Something new or the same issue as before?

Reply to
Joe

Same old thing. Starts, but wants to stall out for the first minute or so. After that, runs fine.

I've worked my way up the intake trail, and now have a new map sensor, too. (At this point, I think my mechanic is guessing. Still, the CHECK ENGINE light is out for the first time in years.)

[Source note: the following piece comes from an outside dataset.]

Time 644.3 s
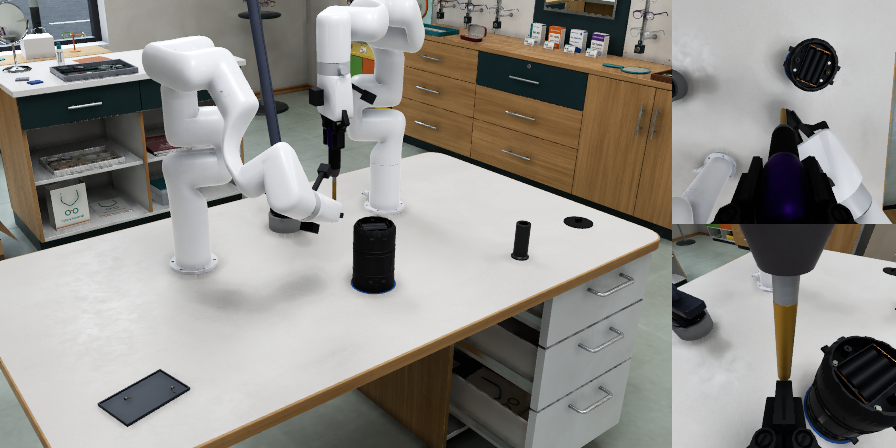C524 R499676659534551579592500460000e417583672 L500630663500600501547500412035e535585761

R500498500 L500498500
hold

Next time in, I want to look over his shoulder at whatever codes are being reported. This is getting annoying.

dwight

Reply to
dwight

"dwight" wrote in news:r9udnRPRm_feoZTYnZ2dnUVZ snipped-for-privacy@comcast.com:

OK, now I'm intrigued. If you force it to stay running, does it hold an idle after it's warmed up? IOW, does the symptom appear only when it's cold?

Speaking of cold, I just thought about it - 4/5 of the year our vehicles are never below 77 degrees, so they rarely run under the "choke" scenario. They almost always get to standard operating temperature within a minute or two.

Joe Calypso Green '93 5.0 LX AOD hatch with a few goodies Black '03 Dakota 5.9 R/T CC

Reply to
Joe

Yep. Really takes only about 30 seconds, then I start driving. By the time I hit my first stop sign, it no longer wants to stall out.

It hasn't exactly been cold here, either (low in the high 50s lately). Even so, when you consider the temperature outdoors vs. the engine's normal operating temperature, what's 20 degrees between friends?

dwight

Reply to
dwight

hell, neither do I. How early are we talking here? Once you retire and start getting up about 10AM that one will work its self out...

Reply to
WindsorFox[SS]

At the risk of sounding silly, I thought MAP sensors were for speed density cars???

Reply to
WindsorFox[SS]

I did some reading on the map, and all I found was that the vacuum hose need not be attached in mass air cars. Otherwise, it's in there (on both Frogs), hooked up, and must be doing something.

dwight

Reply to
dwight

"dwight" wrote in news:VoadnbcNW667jpfYnZ2dnUVZ snipped-for-privacy@comcast.com:

OK, so it's something with what I'll call the "choke" circuit. Idle air valve? The thing on the distributor? Maybe the computer? Just guesses...

...maybe a light jacket or sweater? ;)

Reply to
Joe

That might be the whole problem right there. It's possible that going on Daylight Savings Time will fix the whole thing.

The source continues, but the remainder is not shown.